FIG. 1 is a block diagram of a cryogenic container according to an embodiment of the present invention, FIG. 2 is a block diagram of a conventional cryogenic container, FIG. 3 is a block diagram of a cryogenic container according to another embodiment, and FIG. is a structural diagram of a three-way valve used in the present invention, and FIG. 5 is another structural diagram of the three-way valve. 1...Inner tank, 2...Outer tank, 3...Liquid helium, 4...Liquid injection system piping, 5...Recovery system piping,
6... Injection side low temperature valve, 7... Recovery side low temperature valve, 8...
... Liquid injection inlet valve, 9 ... Recovery outlet valve, 10 ... Safety valve, 11 ... Bypass system piping, 12 ... Shutoff valve, 13 ... 3-way valve, 13a ... Valve body, 13b ...

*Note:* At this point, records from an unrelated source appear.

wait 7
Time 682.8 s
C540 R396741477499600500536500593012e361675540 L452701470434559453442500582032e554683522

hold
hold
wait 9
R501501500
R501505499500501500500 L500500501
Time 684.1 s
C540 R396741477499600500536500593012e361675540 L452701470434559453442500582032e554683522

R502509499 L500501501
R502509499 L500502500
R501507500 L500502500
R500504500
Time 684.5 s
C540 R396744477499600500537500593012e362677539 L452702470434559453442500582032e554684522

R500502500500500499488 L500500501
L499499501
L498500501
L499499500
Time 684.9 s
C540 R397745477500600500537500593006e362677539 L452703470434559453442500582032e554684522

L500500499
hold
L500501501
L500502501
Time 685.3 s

... Valve seat, 13c... Bypass system valve seat, 14... Seal material, 15... Coil spring, 16... Valve stem.

Claims (1)

[Claims] 1. Consisting of an inner tank storing cryogenic refrigerant liquid for cooling the superconducting electromagnet coil, and an outer tank at room temperature that adiabatically surrounds and stores this, the inner tank and the outer tank are penetrated. A liquid injection pipe for injecting the refrigerant liquid and a recovery pipe for recovering evaporated gas of the refrigerant liquid are provided, and each pipe is provided with a low temperature shut-off valve at an outer side of the inner tank and an inlet valve at an outer side of the outer tank. A bypass pipe is provided to directly connect the pipes on the room temperature side of the low temperature valve, and a shutoff valve is provided in the middle of the bypass pipe to pre-cool the liquid injection pipe outside the inner tank. Cryogenic container for superconducting electromagnetic coils. 2. The cryogenic container for a superconducting electromagnet coil according to claim 1, wherein a three-way valve is provided in place of the shutoff valve provided in the bypass pipe and the low temperature valve provided in the liquid injection pipe.